Case reports have been published reporting the treatment of Chagas VT with transcoronary chemoablation in the distal left anterior descending and distal left circumflex artery.^{,  ,}  Described complications include incomplete lesions creating a nidus for reentrant tachycardia circuits, complete atrioventricular block when targeting basal septal VA substrate, nontarget coronary vessel occlusion, contrast nephropathy, systemic embolization, coronary vasospasm, arterial perforation, myocardial dissection, and potential damage outside the targeted area by unintended ethanol reflux into nontargeted arterial branches.^,

Chagas VT often has epicardial circuits requiring mapping and ablation in the epicardium. An endocardial/epicardial (endo/epi) approach has proven to be an effective strategy, as seen in the Efficacy and safety of combined endocardial/epicardial catheter ablation for VT in Chagas disease randomized trial that was published in 2020.

In our patient, endocardial scar ablation was performed with elimination of LAVA, late potentials, and the ability to capture inside of the scar. However, owing to the basal lateral substrate location causing difficult catheter manipulation, there was concern that transmural lesions were not being created. Unipolar electroanatomic mapping was consistent with epicardial scar requiring epicardial ablation; however, with her body habitus, subxiphoid epicardial puncture was felt too high of a risk. Venous mapping confirmed late potentials and VT inducibility. The targeted posterior lateral vein appeared too small for cannulation during initial venogram, but as we commonly see, the vein was much larger during balloon occlusion venogram.

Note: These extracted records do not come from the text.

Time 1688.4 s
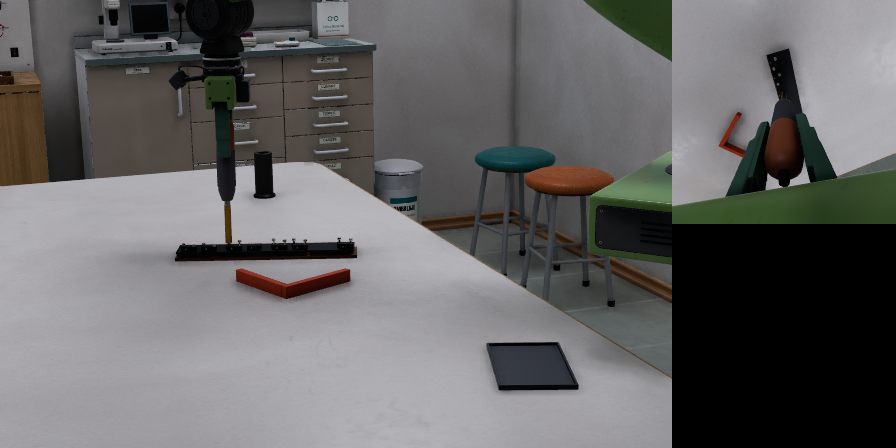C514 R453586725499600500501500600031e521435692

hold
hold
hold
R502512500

Using the double balloon technique, ethanol venous ablation was successful in eliminating VT and preventing recurrence on follow-up.

Chronic Chagas disease can cause many cardiac arrhythmias, including sinus node dysfunction, interventricular conduction delays, high-degree AV blocks, and VT. Chagas cardiomyopathy should be considered in the differential diagnosis of nonischemic VT in the United States. The treatment of VT in these patients is commonly in the basal, inferolateral aspect of the LV, often requiring epicardial access. Ethanol ablation via the coronary venous anatomy can offer electrophysiologists another option in their armamentarium of treatments against VT.